Celluloid attempt to put life back into Bangalore lakes

Celluloid attempt to put life back into Bangalore lakes

 To call attention to the deteriorating condition of Bangalore’s lakes, a group of seven photographers have released a short documentary film called Bangalore Lake Diaries, which they hope will generate public momentum to save these water bodies before it is too late.

The right kind of picture may well speak a thousand words and it is this sort of visual impact that is sought by the documentarians.

The six-minute short film attempts to show the deplorable condition of 10 neglected lakes such as the Arakere Lake, Kaikondrahalli Lake, Halasuru Lake, Puttenahalli Lake, Dorekere Lake, Varthur Lake, Rajarajeshwari Nagar Lake, Somasandra Palya Lake, Uttarahalli Lake and Agara Lake.

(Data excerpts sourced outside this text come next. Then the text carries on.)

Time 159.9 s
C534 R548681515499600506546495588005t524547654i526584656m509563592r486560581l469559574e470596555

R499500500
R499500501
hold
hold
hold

The film was inspired by multiple photo shoots across Bangalore, which led the group to capture the damage in film. One of the photographers, Perumal Venkatesan, explained that they created the documentary after realising that Bangalore is in danger of losing all of its above-ground sources of water.

282 lakes

“In 1960, the City had 282 lakes. Today, that number has reduced to 34,” he said.
“Over 30 citizen groups across the City are working actively to rejuvenate lakes and we felt the need to undertake an initiative to do something creative which is informative as well as interesting. The photo walk we had participated in on World Water Day (March 22) further compelled us to save the water bodies.”

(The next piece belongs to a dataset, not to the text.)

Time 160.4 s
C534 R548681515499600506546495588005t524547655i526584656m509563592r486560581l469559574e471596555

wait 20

All principal filming and post-production for the documentary were completed in two weeks. In addition to showing the damage done to the lakes, the documentary also contains inputs from Bruhat Bangalore Mahangara Palike (BBMP) officials, lake conservation activists and citizen groups.

The documentary uses footage largely filmed by two photographers, Perumal Venkatesan and Selvaprakash L, with support from Aarti Mohan and Rathish Balakrishnan. The remaining members of the group contributed photographs of lakes.

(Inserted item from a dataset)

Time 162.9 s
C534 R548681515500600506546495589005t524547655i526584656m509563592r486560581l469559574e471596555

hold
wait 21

“Kaikondrahalli Lake was one of the few lakes that has managed to remain  a lake,” explained Selvaprakash.

“On the other hand, Somasundarapalya Lake in HSR Layout is the latest in the list of vanishing lakes, and has turned very dirty. It is unfortunate that the Garden City, which was known for its lakes, is losing its pride. It was an eye-opening experience to be a part of this documentary.”

The documentary was first screened on April 26 at Thalam, an art-based camp at Domlur Layout.

“The documentary will be soon uploaded on Youtube with a Creative Commons Licence so that anyone can use it for a similar cause,” the photographers added.

They said that it is their intention to show the film to the Lake Development Authority, the Forest Department and the Bangalore Development Authority in the near future. “We will also urge them to take steps to restore the lakes,” Venkatesan said. “We are also chalking out steps to produce a series of documentaries on each lake of the City in the next couple of months.”